Just to confuse matters, there's also the data vault: https://en.m.wikipedia.org/wiki/Data_vault_modeling

0: https://en.m.wikipedia.org/wiki/Ralph_Kimball

1: https://en.m.wikipedia.org/wiki/Bill_Inmon

2: https://www.zentut.com/data-warehouse/kimball-and-inmon-data...

4 years ago by laichzeit0

Disagree with the swamp part. See it as a staging area for the warehouse and data science. If you use your data lake as the source for your warehouse then you’re forced to keep it clean. Also, for data science use cases you need access to the raw data and the what’s in the warehouse, much easier if the data lake can be used as opposed to essentially building one anyway.

4 years ago by contravariant

Most people I've met use 'datalake' to refer to a (categorised) collection of otherwise unprocessed data.

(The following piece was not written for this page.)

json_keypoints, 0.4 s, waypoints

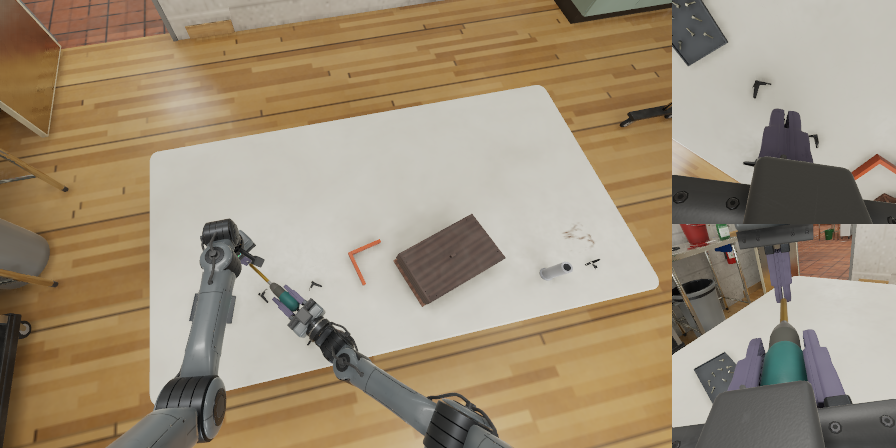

A data-warehouse is typically somewhat more structured and doesn't just collect data but also combines and links data from multiple sources. Typically with the goal of creating a set of tables that you can use for reporting without needing to know all the intricate details of how the source-data is linked.

A data-warehouse can be based on a datalake. You could also make a data-warehouse without first building a datalake but keeping the datalake part separate allows for better separation of concerns. You can also have datalake without building a data-warehouse on top of it, it depends on what you want to use it for.

4 years ago by milkytron

Did a quick search because I was curious, this was the first result:

> Data lakes and data warehouses are both widely used for storing big data, but they are not interchangeable terms. A data lake is a vast pool of raw data, the purpose for which is not yet defined. A data warehouse is a repository for structured, filtered data that has already been processed for a specific purpose.

4 years ago by andrewflnr

In my defense, when I did my googling a while back, it was specifically about data lakes, not the comparison. :)

4 years ago by waynesonfire

For starters, you won't hit the front page with one.

4 years ago by 1996

Some people want to deploy cool technology to hit the frontpage

Other people want to deploy robust, tested and tried solutions, that won't break in mysterious ways, just to make money.

I side with the later.

4 years ago by fouc

You're more likely to go fishing in a data lake. Nobody fishes in a warehouse.

4 years ago by de6u99er

This

4 years ago by throwaway346434

I feel some of the negative comments miss the point, at least of a way of structuring reporting extracts and presenting them in an easy to maintain way for services: you are signing a contract with the data team and taking on their concerns with an approach like this. Your unit tests fail if you are about to break the contract with a change, and you discover it upfront, rather than after rolling out a new service that changes a definition unexpectedly.

4 years ago by unixhero

Thanks for giving back to the community in the form of these meditations on Postgres, real world business scenario analytics and keaaons learned.